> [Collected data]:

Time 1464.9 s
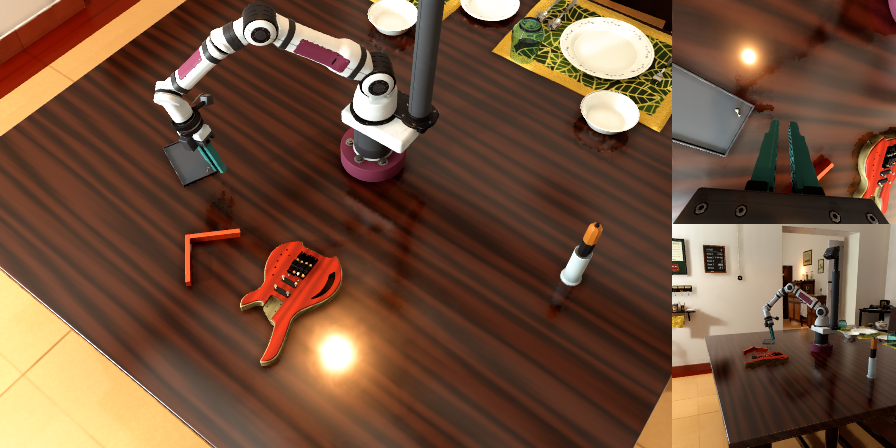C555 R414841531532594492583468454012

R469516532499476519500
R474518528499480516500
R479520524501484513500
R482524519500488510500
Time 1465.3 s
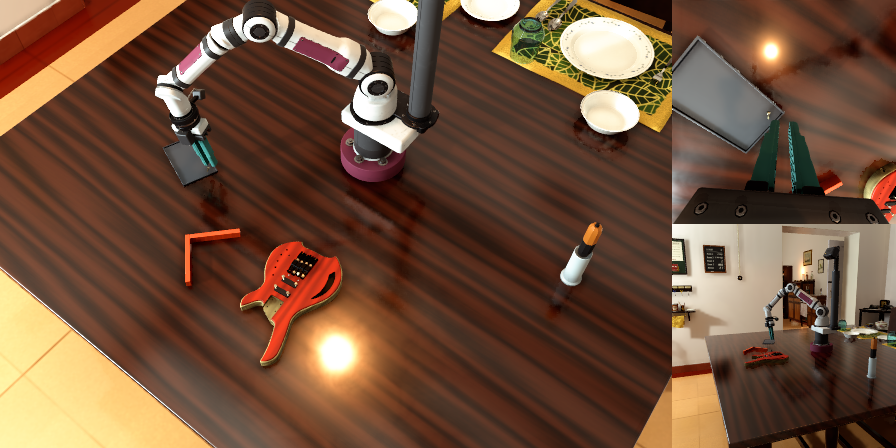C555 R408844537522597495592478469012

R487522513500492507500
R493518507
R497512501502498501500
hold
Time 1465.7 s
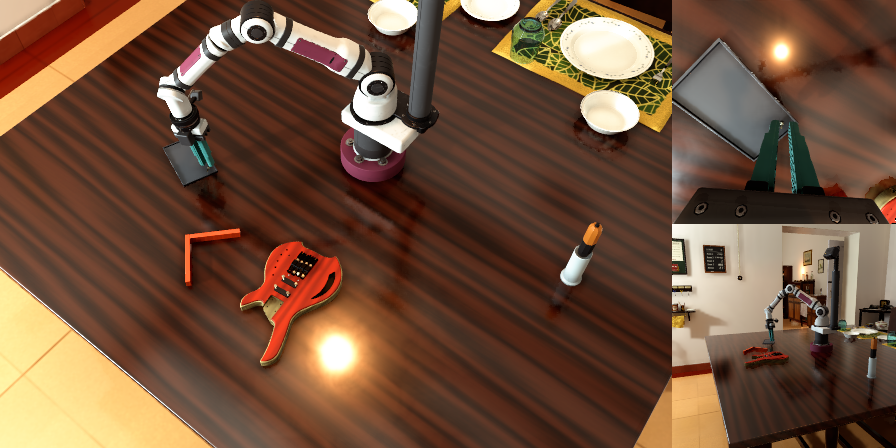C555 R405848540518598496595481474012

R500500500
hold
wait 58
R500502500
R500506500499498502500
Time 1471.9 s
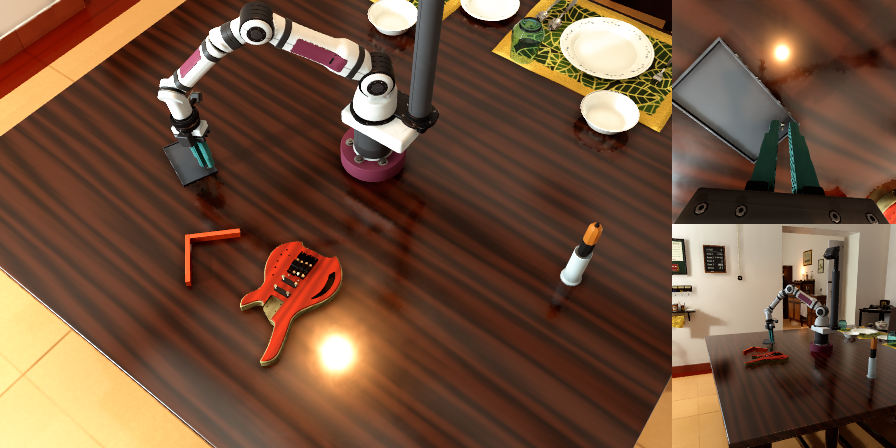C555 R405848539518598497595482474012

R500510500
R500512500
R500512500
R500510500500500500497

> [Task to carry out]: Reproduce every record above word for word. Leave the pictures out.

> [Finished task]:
Time 1464.9 s
C555 R414841531532594492583468454012

R469516532499476519500
R474518528499480516500
R479520524501484513500
R482524519500488510500
Time 1465.3 s
C555 R408844537522597495592478469012

R487522513500492507500
R493518507
R497512501502498501500
hold
Time 1465.7 s
C555 R405848540518598496595481474012

R500500500
hold
wait 58
R500502500
R500506500499498502500
Time 1471.9 s
C555 R405848539518598497595482474012

R500510500
R500512500
R500512500
R500510500500500500497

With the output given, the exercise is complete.